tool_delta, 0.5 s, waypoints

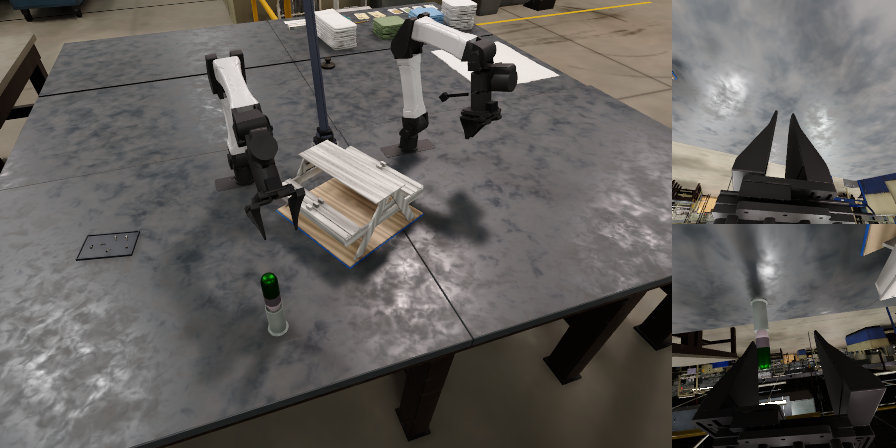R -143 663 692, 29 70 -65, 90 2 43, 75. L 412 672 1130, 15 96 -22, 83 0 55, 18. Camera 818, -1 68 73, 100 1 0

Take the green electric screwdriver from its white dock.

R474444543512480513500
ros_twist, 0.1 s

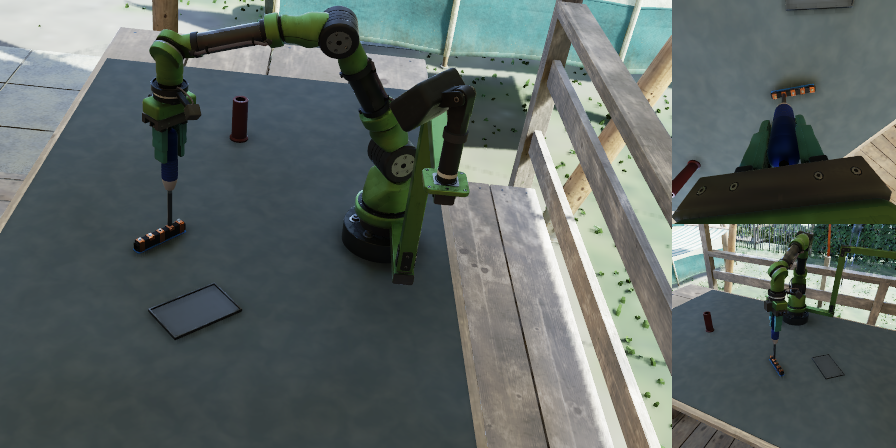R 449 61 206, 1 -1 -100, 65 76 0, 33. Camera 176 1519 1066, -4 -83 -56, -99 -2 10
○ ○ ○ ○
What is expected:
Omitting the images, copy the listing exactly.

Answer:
tool_delta, 0.5 s, waypoints

R -143 663 692, 29 70 -65, 90 2 43, 75. L 412 672 1130, 15 96 -22, 83 0 55, 18. Camera 818, -1 68 73, 100 1 0

Take the green electric screwdriver from its white dock.

R474444543512480513500
ros_twist, 0.1 s

R 449 61 206, 1 -1 -100, 65 76 0, 33. Camera 176 1519 1066, -4 -83 -56, -99 -2 10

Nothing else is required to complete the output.